1905年 - 日露戦争: 日本軍の乃木希典大将とロシア軍のステッセリ中将が水師営で会見。敵将に対する仁愛と礼節にあふれた武士道精神は世界に感銘を与えた。
■1.日露友好の写真 不思議な一葉の写真がある。日露戦争中、日本軍とロシア軍の幹部が仲良く肩寄せ合って並んだ記念撮影である。あまりにも自然に親しげにしているので、あたかも同盟国どうしの軍事演習での記念写真かのように見えるが、それは違う。

これは両軍合わせて約8万7千人もの死傷者を出した旅順攻囲戦でロシア軍が降伏した後の水師営(すいしえい)の会見での記念写真である。通常、降伏した側は帯剣は許されないが、明治天皇からの「武士の名誉を保たしむべき」との聖旨を受けて、ステッセル将軍以下、軍装の上、勲章をつけ帯剣していた。
同地にはアメリカの従軍映画技師もいて、この会見を映画撮影したいと申し入れていた。しかし、乃木希典(のぎ・まれすけ)将軍は敗軍の将にいささかも恥辱を与えてはならないとこれを許さず、この一枚の記念写真だけを認めたのである。
会見の模様は、この写真とともに全世界に報道された。武士道精神に基づく乃木のステッセルへの仁愛と礼節にあふれた態度は、世界を感銘させた。世界はわずか5ヶ月での旅順要塞の陥落に驚愕し、またこの会見に感嘆した。
この6年後、乃木はイギリス国王戴冠式に参列される東伏見宮依仁(よりひと)親王に東郷平八郎とともに随行してイギリスを訪問したが、イギリスの一新聞は「各国より多数の知名の士参列すべきも、誰か東郷、乃木両大将とその光輝を争いうる者があろう」と報じている。
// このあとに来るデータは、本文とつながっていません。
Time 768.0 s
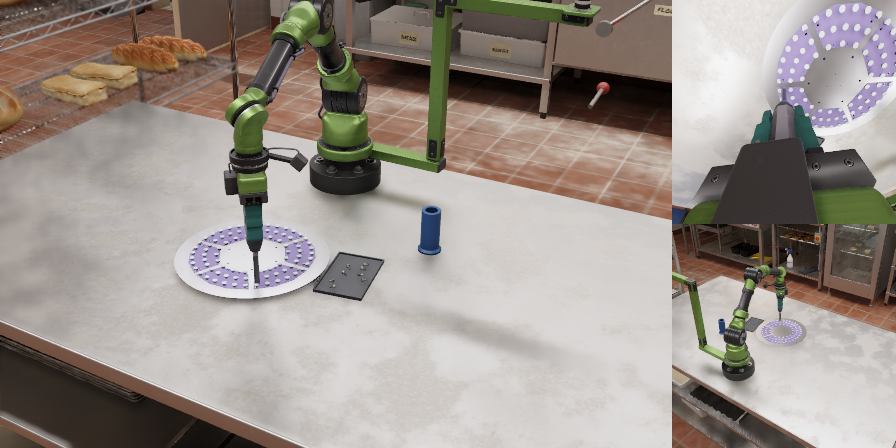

その後、乃木はフランス、ドイツ、オーストリア、ルーマニア、トルコなどを歴訪したが、ある欧州人は「彼がほとんど全欧州諸国より受けた王侯に対するがごとき尊敬と希にみる所の賞賛」と形容している。
■2.「いかなる敵を引き受けても3年は支えることができる」 明治37年2月、ロシアが満洲を蚕食し、さらに朝鮮半島にまで侵出する野望をあらわにすると、日本政府はこれ以上は座視できぬと国交を断絶した。
5月、乃木は第三軍司令官に任ぜられた。3年前に師団長をしている際に、部下が不祥事を起こしたために、潔癖な乃木は自ら休職していたのだが、国家の非常時に、乃木ほどの人材を野に置いておく余裕はなかった。
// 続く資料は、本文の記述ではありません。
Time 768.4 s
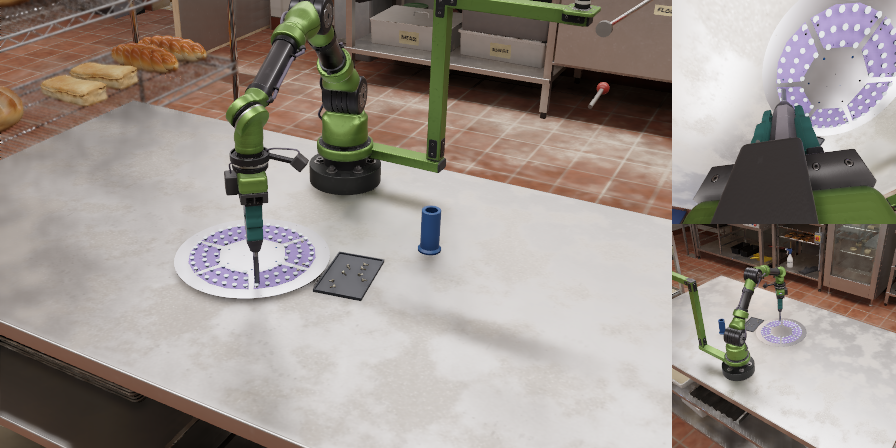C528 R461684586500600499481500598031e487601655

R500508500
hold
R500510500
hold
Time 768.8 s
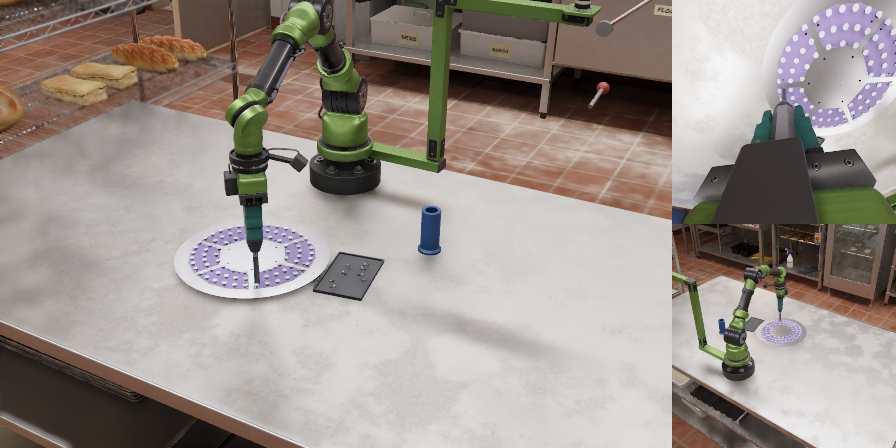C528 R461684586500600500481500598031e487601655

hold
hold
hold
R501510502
ロシアは長年の夢である不凍港を旅順に獲得し、そこに難攻不落の要塞を築いていた。この旅順攻略を、第三軍は命ぜられた。
しかし、ロシア側は旅順要塞の防備について、徹底して秘密保持に努めたので、参謀本部にもその内情は分からなかった。情報不足のまま、参謀本部は旅順の敵兵力を約1万5千、火砲約2百門と見積もり、第三軍は総兵力約5万と3倍以上なので、一気呵成に攻略できるものと信じて疑わなかった。
しかし、実際にはロシア軍は総兵力4万7千、火砲約500門を備えていた。しかも、ロシア側は6年もかけて近代的な大要塞を築いていた。旅順港を二重、三重に取り囲む100mから200m級のほとんど樹木のないはげ山の上に、強固なコンクリート壁に覆われた大小の堡塁と砲台をびっしりと並べた。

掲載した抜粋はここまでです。